El giraluna
Todos los días eran iguales. Al alba, el sol, desperezándose en tules rosas y violetas, iba llenando el cielo de luz, mientras el campo se despertaba, la hierba era mecida por una suave brisa, las amapolas se abrían, las margaritas contaban sus pétalos uno a uno para que la mañana las encontrara más enamoradas que nunca, y los girasoles, sabiéndose deseados y amados, levantaban sus rostros, erguían sus cuerpos y, como flamantes soldados uniformados, cara al sol desfilaban ante su rey y lo veneraban.
Así pasaban las mañanas, los girasoles escuchando el cuchicheo de las flores, sus risitas y su sonrojo al verlos tan masculinos, tan altivos en su pose. Y a la tarde, con el sol recostado en el horizonte, y las ascuas de la noche difuminándose, intuyendo el último suspiro de amor de las amapolas y las margaritas, que volvían a cerrar sus pétalos y a soñar, mientras el susurro de la brisa mecía el mar anaranjado de los girasoles, que como una ola llegando a la orilla, agachaban la cabeza y aguardaban, con los ojos cerrados, el nuevo despertar del nuevo día. Y así una mañana. Y otra. Y la siguiente.
–Y que no cambie –se oía decir a más de uno cuando alguno protestaba de aquella triste monotonía.
–¿Triste? El sol es la vida, es la alegría. Nunca digáis que esto es triste –oían que les regañaban.
Y todos asentían. Todos excepto el giraluna. Estaba cansado y aburrido. Veía al sol y lo amaba. Sabía que sin él, y gracias también a la lluvia, crecían fuertes, sus pétalos eran más naranjas, y las pipas granaban y darían un buen aceite. Pero era tanta la monotonía, los días tan iguales que parecían uno solo, largo y aburrido, que, por mucho que escuchara a los demás girasoles decir:
–Este es nuestro destino. Y además, traicionaríamos al sol si intentáramos hacer otra cosa que no fuera mirarle y venerarle.
–Nunca, por ningún motivo, debéis mirar a otro cielo que no sea el cielo iluminado por el sol. La noche es oscura y fría. Si lo hiciérais, moriréis.
“Si eso me hiciera feliz, aunque fuera solo por un instante, tal vez merecería la pena traicionar al sol. Incluso morir”, pensó el giraluna.
Y una noche, cuando todos estuvieron dormidos, él abrió los ojos. Primero escuchó el alegre canto de los grillos, como si la tierra, en el silencio, volviera a revivir. Luego, muy despacio, fue levantando su rostro.
Pero para su sorpresa, en lugar de una noche oscura y fría, se encontró de bruces con una luna grande y redonda, iluminando todo el cielo y mirándole tiernamente abarcando su rostro con una gran sonrisa.

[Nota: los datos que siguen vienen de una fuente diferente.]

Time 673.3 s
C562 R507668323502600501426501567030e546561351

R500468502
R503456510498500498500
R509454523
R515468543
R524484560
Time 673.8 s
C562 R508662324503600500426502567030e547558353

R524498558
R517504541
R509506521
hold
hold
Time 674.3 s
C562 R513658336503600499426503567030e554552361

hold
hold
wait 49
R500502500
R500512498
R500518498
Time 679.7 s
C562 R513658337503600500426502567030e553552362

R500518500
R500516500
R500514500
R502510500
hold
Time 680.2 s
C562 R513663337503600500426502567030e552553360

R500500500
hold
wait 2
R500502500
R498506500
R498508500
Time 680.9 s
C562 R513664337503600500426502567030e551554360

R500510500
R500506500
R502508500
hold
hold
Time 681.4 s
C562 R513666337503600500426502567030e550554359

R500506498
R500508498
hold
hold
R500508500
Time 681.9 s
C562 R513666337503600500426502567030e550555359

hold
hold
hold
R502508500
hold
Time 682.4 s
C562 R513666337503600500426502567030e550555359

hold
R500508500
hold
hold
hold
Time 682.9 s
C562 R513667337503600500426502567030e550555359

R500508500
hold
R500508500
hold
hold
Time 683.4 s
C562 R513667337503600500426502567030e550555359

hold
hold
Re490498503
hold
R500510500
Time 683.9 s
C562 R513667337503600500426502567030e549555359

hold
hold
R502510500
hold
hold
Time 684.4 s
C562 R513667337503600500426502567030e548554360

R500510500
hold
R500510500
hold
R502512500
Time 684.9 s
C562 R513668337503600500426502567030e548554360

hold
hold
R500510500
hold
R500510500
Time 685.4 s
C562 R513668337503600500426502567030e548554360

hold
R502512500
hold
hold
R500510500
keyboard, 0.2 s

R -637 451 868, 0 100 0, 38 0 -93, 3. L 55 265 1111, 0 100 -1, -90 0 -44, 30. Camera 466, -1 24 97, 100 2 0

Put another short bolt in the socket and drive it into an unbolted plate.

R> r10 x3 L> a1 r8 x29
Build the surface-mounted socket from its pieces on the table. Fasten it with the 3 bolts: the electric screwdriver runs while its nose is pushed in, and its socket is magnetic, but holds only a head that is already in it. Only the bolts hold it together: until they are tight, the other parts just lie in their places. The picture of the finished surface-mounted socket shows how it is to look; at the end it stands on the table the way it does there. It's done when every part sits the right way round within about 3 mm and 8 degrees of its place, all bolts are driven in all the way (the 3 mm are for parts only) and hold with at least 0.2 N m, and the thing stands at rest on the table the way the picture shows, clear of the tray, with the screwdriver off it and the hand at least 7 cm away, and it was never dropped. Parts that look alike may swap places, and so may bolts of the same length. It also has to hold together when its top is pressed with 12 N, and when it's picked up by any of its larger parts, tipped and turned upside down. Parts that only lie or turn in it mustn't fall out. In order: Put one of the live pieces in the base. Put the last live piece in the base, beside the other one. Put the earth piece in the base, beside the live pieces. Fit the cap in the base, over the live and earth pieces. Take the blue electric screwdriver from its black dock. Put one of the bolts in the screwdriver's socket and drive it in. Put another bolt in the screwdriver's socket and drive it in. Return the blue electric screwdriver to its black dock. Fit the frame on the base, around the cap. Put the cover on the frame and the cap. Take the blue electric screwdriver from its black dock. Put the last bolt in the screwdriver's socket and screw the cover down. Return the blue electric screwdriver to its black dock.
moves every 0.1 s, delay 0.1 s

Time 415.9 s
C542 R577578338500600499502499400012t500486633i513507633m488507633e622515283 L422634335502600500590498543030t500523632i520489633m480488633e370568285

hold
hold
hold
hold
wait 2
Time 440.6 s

–¡Eres preciosa! –fue lo único que logró decir el giraluna–. Ahora entiendo por qué nunca el sol nos ha dejado mirarte. Tú serías nuestra reina. A ti te veneraríamos.
–Eres muy amable –le dijo la luna–. Pero nunca podría ser vuestra reina. Ahora soy grande, y me ves majestuosa. Pero no tardaré en ir haciéndome cada vez más pequeña hasta desaparecer. Luego es verdad que vuelvo, ¡y vuelta a empezar!
–¿También te aburres como yo?
–Seguro que sí. Todos tenemos unas obligaciones. Por mucho que queramos, hay veces que no podemos hacer nada.
–Pero ¡hoy no me he aburrido! Te he conocido y soy feliz.
–A mí me ha ocurrido lo mismo –le dijo la luna–. Mientras siga aquí, podemos ser amigos.
–Pero ¡yo moriré! He desobedecido al rey, y mañana ya no estaré aquí –exclamó el giraluna muy compungido.
–¡No digas tonterías! Estarás, igual que yo. Aunque no me hayas visto nunca, por las mañanas también estoy en el cielo. No desaparezco. Mañana no te ocurrirá nada, al contrario. Será mucho más divertido despertarte. ¡Me tienes que encontrar! ¡Será nuestro secreto!
–¡Y se acabó el aburrimiento! –exclamó feliz el giraluna.